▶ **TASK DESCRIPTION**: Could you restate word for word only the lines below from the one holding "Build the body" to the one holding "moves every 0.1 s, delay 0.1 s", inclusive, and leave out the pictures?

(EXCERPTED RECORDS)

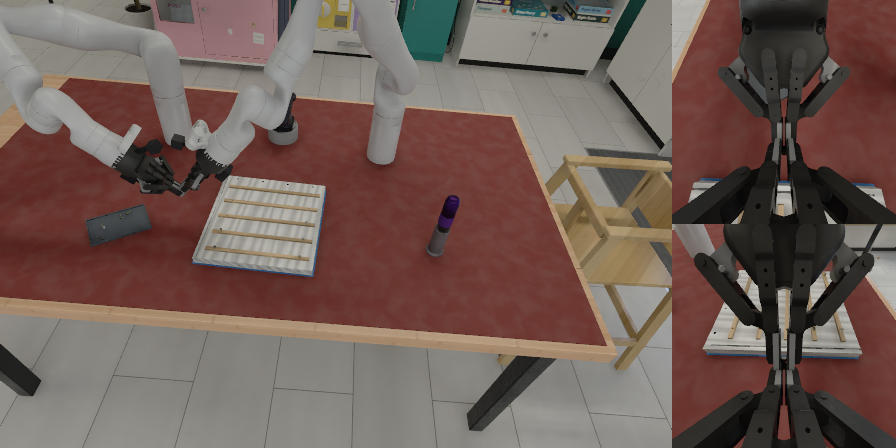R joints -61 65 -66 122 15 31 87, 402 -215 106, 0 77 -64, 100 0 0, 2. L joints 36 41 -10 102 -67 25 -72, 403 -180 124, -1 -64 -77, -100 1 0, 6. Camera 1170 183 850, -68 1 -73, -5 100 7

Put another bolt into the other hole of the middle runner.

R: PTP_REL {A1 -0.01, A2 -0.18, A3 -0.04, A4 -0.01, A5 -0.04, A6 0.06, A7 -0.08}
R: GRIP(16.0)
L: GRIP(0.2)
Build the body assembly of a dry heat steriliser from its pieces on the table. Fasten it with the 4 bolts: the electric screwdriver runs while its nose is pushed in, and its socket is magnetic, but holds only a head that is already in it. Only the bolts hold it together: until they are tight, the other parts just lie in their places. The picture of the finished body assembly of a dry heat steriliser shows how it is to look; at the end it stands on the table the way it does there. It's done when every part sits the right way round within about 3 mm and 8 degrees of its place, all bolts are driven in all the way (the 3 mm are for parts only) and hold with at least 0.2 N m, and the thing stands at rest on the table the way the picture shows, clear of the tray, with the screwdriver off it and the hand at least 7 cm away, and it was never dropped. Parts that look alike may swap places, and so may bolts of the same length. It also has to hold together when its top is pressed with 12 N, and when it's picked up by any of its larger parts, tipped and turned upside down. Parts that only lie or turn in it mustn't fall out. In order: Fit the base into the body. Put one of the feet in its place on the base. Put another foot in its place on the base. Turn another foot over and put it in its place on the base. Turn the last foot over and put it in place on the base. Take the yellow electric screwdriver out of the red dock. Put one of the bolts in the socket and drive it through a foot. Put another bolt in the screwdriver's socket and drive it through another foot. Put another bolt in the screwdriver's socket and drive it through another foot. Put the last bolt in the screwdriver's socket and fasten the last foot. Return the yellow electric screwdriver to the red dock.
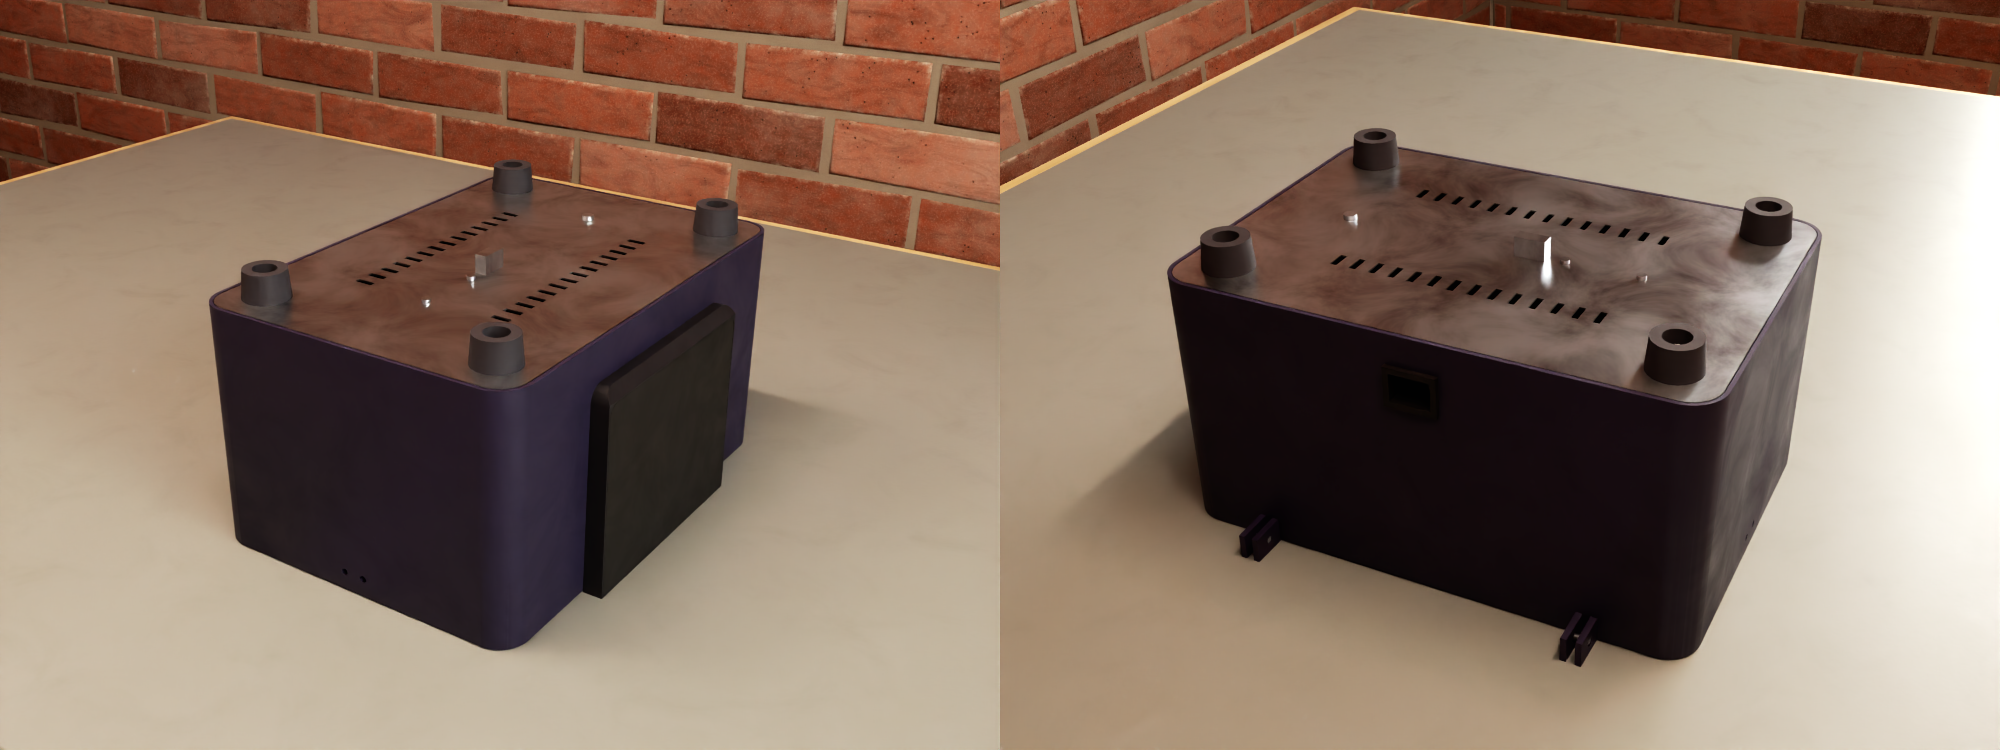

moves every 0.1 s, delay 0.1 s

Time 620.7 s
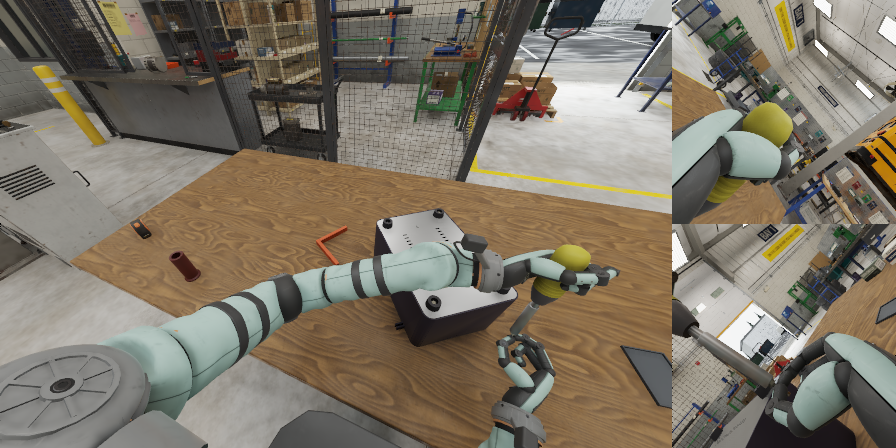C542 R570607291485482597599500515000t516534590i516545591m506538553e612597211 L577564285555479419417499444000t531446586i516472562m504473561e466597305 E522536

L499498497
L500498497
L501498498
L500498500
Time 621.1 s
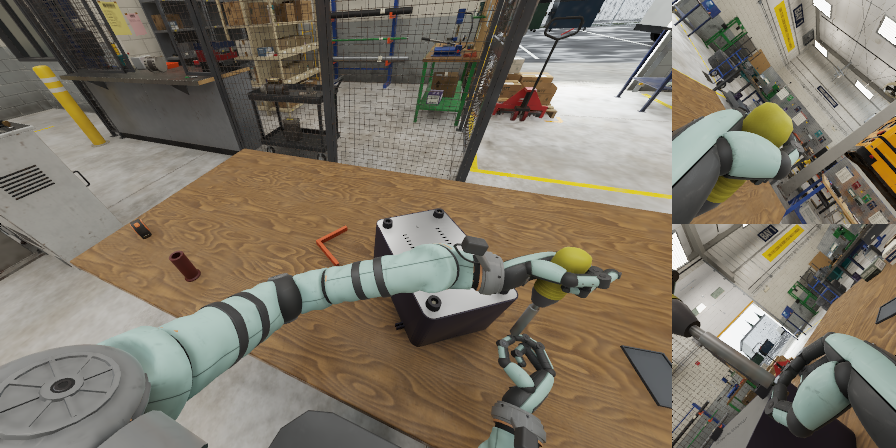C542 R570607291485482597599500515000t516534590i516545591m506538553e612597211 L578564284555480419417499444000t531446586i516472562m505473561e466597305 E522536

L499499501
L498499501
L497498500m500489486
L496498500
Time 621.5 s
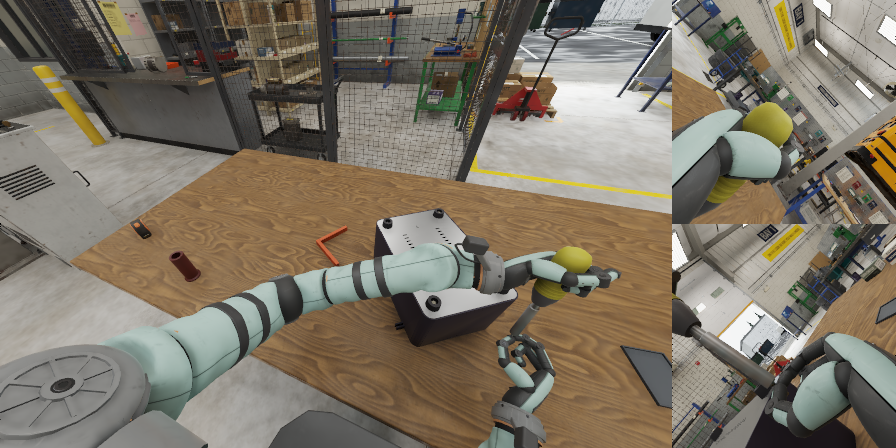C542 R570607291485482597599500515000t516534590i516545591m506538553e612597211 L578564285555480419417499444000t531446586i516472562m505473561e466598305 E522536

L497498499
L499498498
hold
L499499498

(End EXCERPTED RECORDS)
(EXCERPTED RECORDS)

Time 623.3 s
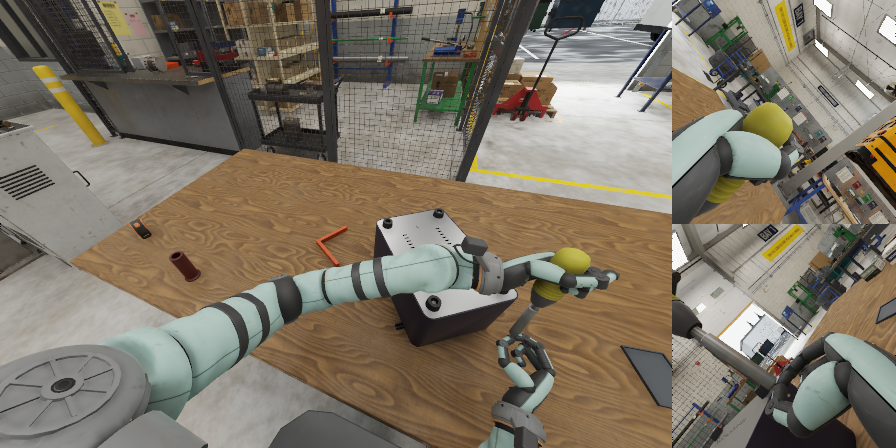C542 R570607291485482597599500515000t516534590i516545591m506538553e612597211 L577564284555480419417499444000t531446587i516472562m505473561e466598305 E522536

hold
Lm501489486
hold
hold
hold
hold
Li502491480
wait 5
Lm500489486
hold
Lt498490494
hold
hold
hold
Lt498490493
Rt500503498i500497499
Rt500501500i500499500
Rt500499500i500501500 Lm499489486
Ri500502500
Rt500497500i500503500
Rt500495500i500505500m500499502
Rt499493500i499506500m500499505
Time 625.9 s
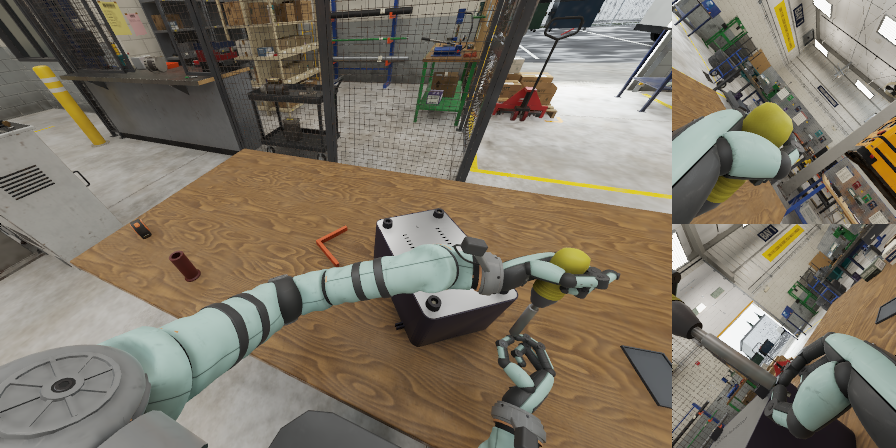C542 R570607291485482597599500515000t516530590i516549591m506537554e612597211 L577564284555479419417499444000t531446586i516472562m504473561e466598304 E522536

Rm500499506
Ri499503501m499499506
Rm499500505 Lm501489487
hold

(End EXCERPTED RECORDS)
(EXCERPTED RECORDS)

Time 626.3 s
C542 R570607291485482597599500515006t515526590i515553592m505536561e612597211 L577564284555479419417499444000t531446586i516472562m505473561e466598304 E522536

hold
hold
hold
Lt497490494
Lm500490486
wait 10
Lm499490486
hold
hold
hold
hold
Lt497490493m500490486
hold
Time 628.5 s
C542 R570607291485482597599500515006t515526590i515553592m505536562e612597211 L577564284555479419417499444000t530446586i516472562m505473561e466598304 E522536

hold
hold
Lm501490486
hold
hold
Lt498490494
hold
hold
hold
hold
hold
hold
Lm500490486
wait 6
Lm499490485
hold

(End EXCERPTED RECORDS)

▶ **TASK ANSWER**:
Build the body assembly of a dry heat steriliser from its pieces on the table. Fasten it with the 4 bolts: the electric screwdriver runs while its nose is pushed in, and its socket is magnetic, but holds only a head that is already in it. Only the bolts hold it together: until they are tight, the other parts just lie in their places. The picture of the finished body assembly of a dry heat steriliser shows how it is to look; at the end it stands on the table the way it does there. It's done when every part sits the right way round within about 3 mm and 8 degrees of its place, all bolts are driven in all the way (the 3 mm are for parts only) and hold with at least 0.2 N m, and the thing stands at rest on the table the way the picture shows, clear of the tray, with the screwdriver off it and the hand at least 7 cm away, and it was never dropped. Parts that look alike may swap places, and so may bolts of the same length. It also has to hold together when its top is pressed with 12 N, and when it's picked up by any of its larger parts, tipped and turned upside down. Parts that only lie or turn in it mustn't fall out. In order: Fit the base into the body. Put one of the feet in its place on the base. Put another foot in its place on the base. Turn another foot over and put it in its place on the base. Turn the last foot over and put it in place on the base. Take the yellow electric screwdriver out of the red dock. Put one of the bolts in the socket and drive it through a foot. Put another bolt in the screwdriver's socket and drive it through another foot. Put another bolt in the screwdriver's socket and drive it through another foot. Put the last bolt in the screwdriver's socket and fasten the last foot. Return the yellow electric screwdriver to the red dock.

moves every 0.1 s, delay 0.1 s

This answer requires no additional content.